After the OCR round:
- Replace ONE BY ONE.
- Search for ' and replace with a right single quote ’
- Keep a left single quote ‘ in your copy/paste, so you can paste that instead if needed.
- Quite often a prime is used. Just keep that as a dumb apostrophe. (Many ereaders cannot handle the actual unicode prime character).
- Search for " and replace with a right double quote ”
- Keep a left double quote “ in your copy/paste, so you can paste that instead if needed.

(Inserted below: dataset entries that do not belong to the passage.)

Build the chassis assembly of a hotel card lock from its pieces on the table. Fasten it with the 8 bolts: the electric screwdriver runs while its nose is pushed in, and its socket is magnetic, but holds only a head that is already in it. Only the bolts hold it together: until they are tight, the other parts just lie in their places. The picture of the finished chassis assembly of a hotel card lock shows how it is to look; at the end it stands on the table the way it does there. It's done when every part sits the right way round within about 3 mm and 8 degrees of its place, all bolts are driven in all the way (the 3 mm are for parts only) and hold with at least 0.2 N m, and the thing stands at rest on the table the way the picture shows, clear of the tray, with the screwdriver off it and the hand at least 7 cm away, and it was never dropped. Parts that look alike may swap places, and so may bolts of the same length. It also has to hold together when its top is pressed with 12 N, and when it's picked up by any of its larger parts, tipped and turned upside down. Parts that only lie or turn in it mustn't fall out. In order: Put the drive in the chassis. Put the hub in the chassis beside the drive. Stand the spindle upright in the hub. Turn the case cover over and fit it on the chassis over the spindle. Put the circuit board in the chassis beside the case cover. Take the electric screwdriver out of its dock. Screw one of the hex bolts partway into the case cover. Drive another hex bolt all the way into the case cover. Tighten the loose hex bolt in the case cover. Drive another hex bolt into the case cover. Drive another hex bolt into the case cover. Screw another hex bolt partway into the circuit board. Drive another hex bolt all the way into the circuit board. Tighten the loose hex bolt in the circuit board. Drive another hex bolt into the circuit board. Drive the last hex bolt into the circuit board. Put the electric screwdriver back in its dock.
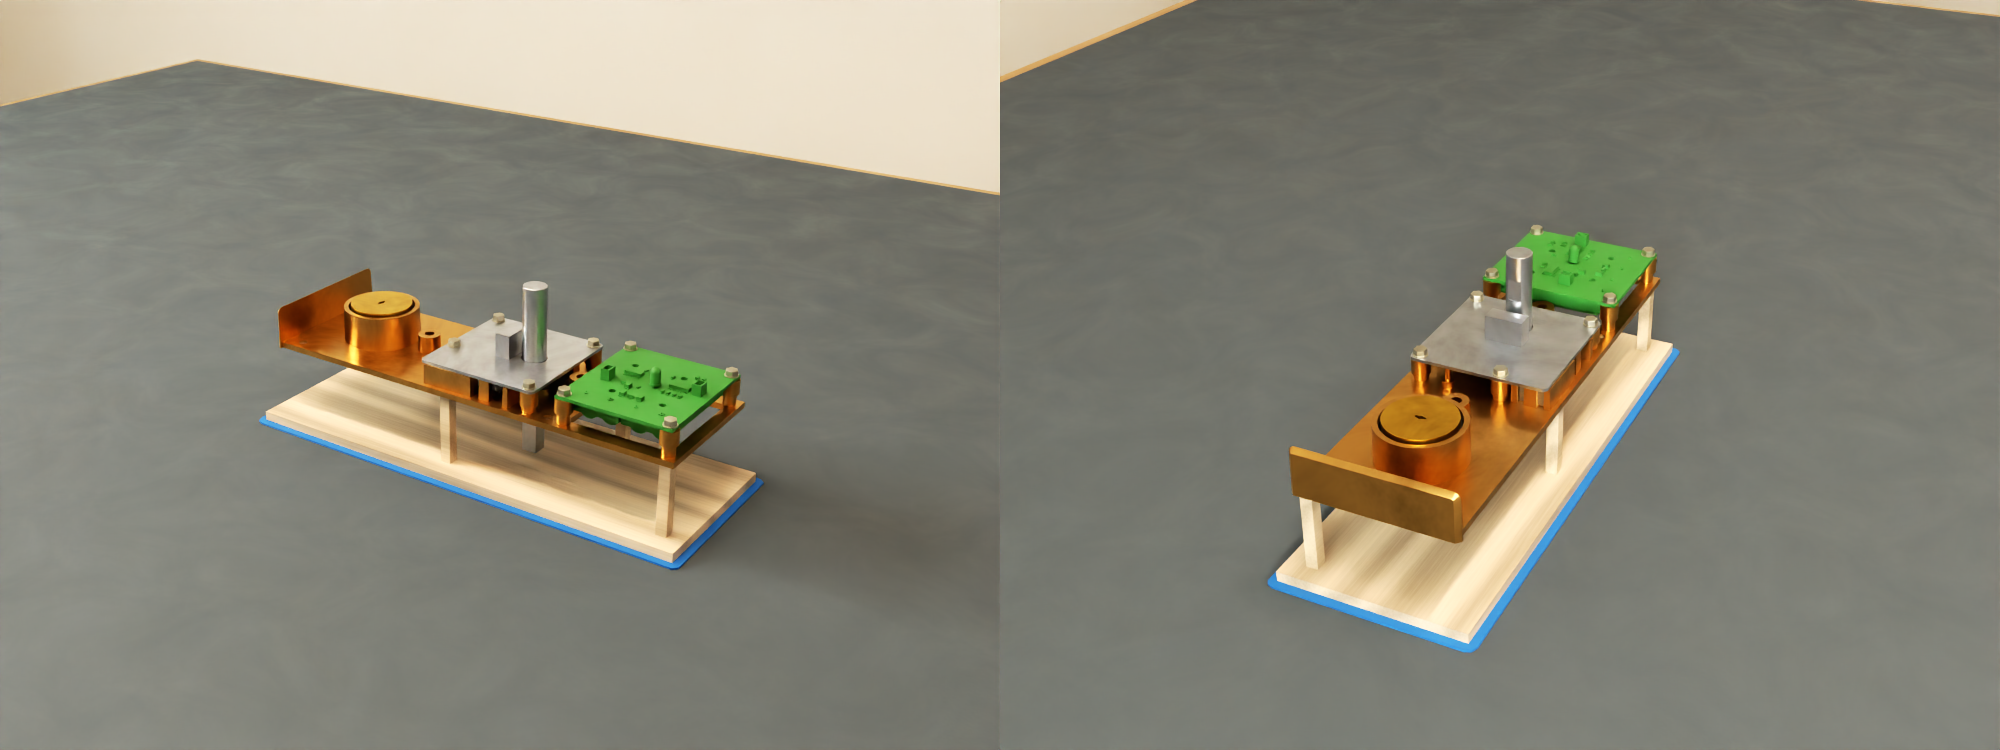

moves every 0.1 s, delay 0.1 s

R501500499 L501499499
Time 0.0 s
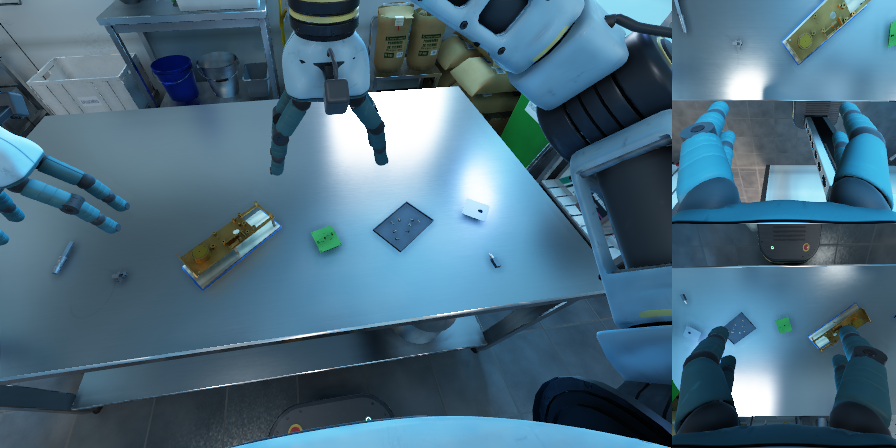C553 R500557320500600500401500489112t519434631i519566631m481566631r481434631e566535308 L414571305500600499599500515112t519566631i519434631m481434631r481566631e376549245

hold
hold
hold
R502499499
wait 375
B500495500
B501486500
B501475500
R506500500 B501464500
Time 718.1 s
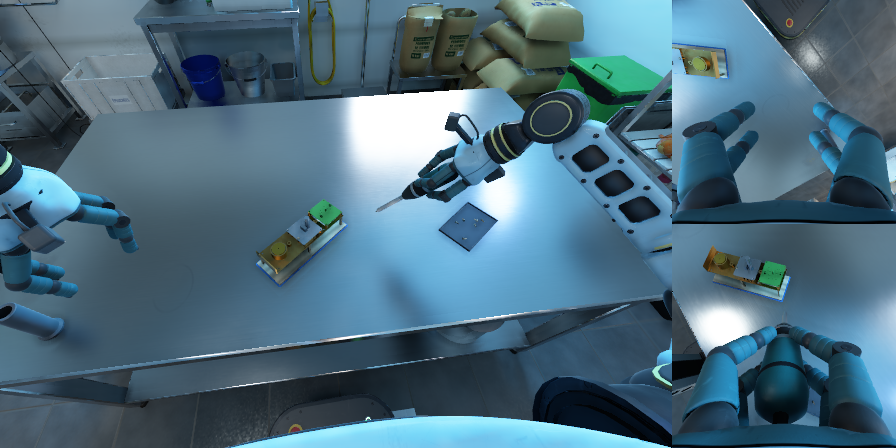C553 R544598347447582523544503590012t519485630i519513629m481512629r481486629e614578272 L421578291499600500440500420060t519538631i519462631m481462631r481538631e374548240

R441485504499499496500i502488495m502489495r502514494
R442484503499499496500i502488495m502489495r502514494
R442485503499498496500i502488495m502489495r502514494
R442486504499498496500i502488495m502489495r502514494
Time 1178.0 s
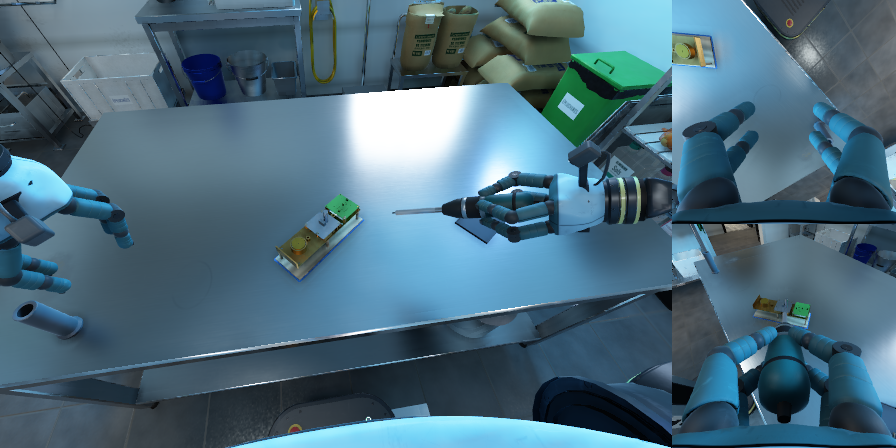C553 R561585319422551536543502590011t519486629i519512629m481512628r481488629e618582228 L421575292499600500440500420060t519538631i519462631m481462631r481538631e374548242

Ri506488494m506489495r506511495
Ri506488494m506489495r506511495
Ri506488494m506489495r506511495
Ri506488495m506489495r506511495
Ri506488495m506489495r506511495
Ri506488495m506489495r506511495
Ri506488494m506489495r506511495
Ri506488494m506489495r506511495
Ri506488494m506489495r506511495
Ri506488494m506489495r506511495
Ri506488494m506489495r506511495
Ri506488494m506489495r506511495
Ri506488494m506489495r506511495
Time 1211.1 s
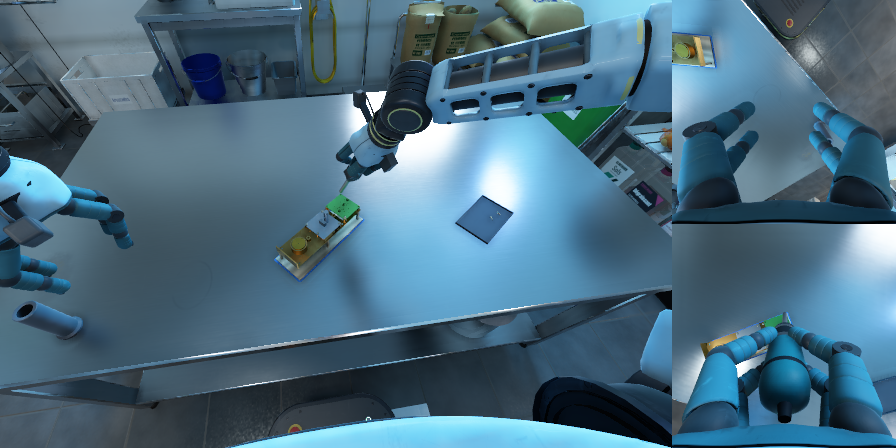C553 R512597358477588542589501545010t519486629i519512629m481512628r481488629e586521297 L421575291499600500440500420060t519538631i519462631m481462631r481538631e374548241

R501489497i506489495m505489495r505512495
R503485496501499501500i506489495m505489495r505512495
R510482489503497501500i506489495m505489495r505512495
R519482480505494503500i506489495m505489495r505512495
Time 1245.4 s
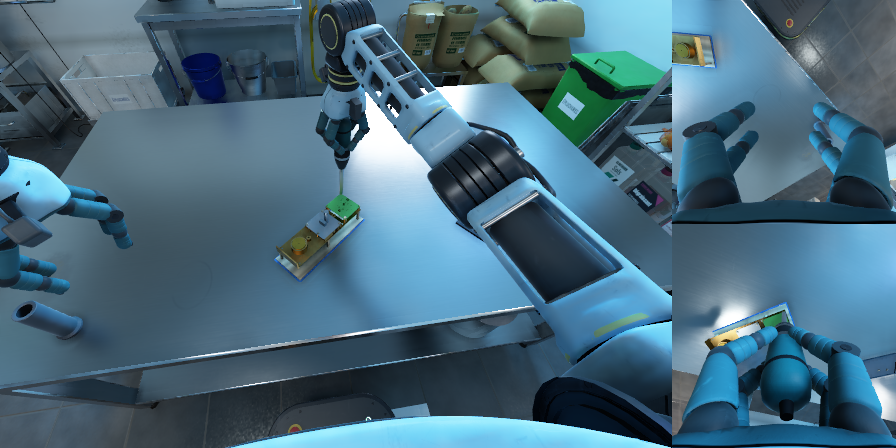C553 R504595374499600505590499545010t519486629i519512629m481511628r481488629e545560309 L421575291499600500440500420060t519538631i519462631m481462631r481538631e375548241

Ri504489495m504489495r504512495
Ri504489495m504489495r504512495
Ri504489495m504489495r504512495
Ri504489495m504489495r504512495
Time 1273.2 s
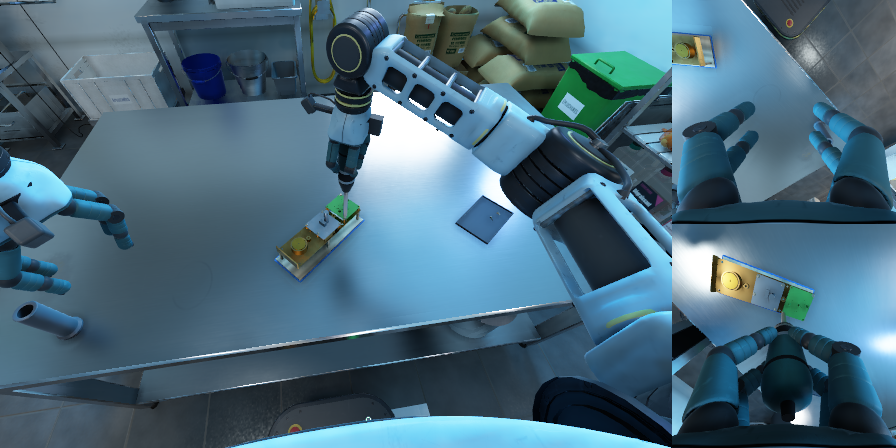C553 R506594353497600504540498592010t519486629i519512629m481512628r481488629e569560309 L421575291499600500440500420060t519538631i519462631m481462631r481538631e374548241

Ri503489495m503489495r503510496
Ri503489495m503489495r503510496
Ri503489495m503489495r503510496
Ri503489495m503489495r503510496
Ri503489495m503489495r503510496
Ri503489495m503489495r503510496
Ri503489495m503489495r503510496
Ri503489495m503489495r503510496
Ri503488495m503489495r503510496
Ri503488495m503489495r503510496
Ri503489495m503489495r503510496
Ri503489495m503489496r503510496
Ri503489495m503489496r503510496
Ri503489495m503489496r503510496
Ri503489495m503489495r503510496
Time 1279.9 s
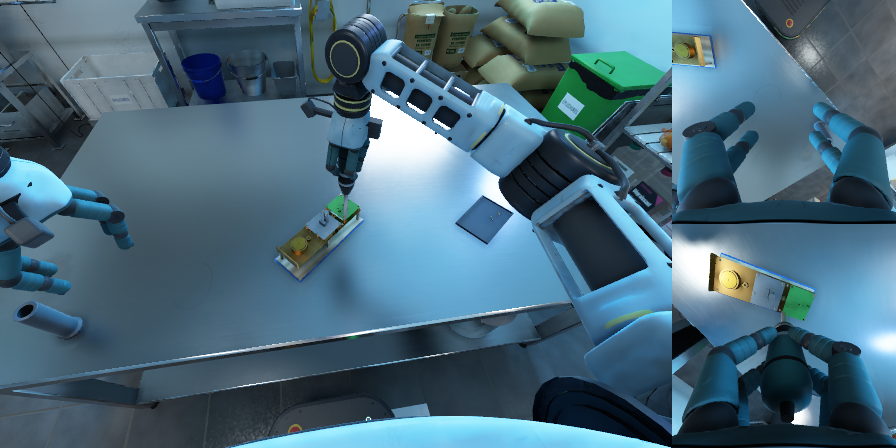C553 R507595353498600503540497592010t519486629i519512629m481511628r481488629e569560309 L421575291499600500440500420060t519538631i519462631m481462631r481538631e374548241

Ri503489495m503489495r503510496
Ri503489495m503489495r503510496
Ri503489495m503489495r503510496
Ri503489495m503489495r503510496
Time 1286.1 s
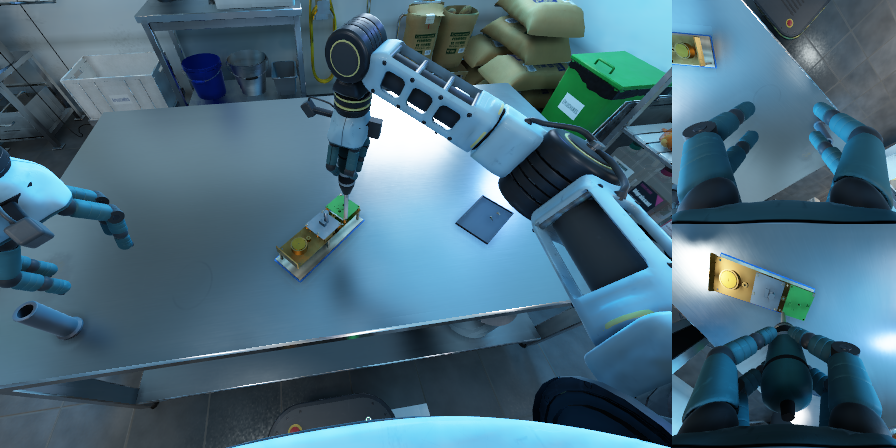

- Sometimes "two dumb apostrophes" '' are OCRed instead of the “smart quotes”
- Search for /
- These are not often used in a books, and usually these are typos from the OCR
EPUB Steps: Good to know basic XHTML/CSS. Great to know Regular Expressions:
Regular Expressions
http://www.regular-expressions.info/
https://www.mobileread.com/forums/sho...d.php?t=167971
- Versioning system
- Use the date and/or version number
- Last,First.-.Title.of.Book[MM.DD.YYYY].epub
- Last,First.-.Title.of.Book[MM.DD.YYYY][v.1].epub
- Save OFTEN, and save a different version BEFORE you try to do any large search/replaces, and up the version number after doing a major "pass" on the EPUB
- For example, you just finish a spellcheck pass, bump the version from v.2 -> v.3.
Step 1: Split chapters
Step 2: Set up headers
Step 3: Set up blockquotes
- I try to combine the paragraphs here, match the formatting
- For example, if the author of the quote is right justified
- Combine paragraphs if needed
Step 4: Find/Order footnotes
- Doublecheck that all footnotes are there.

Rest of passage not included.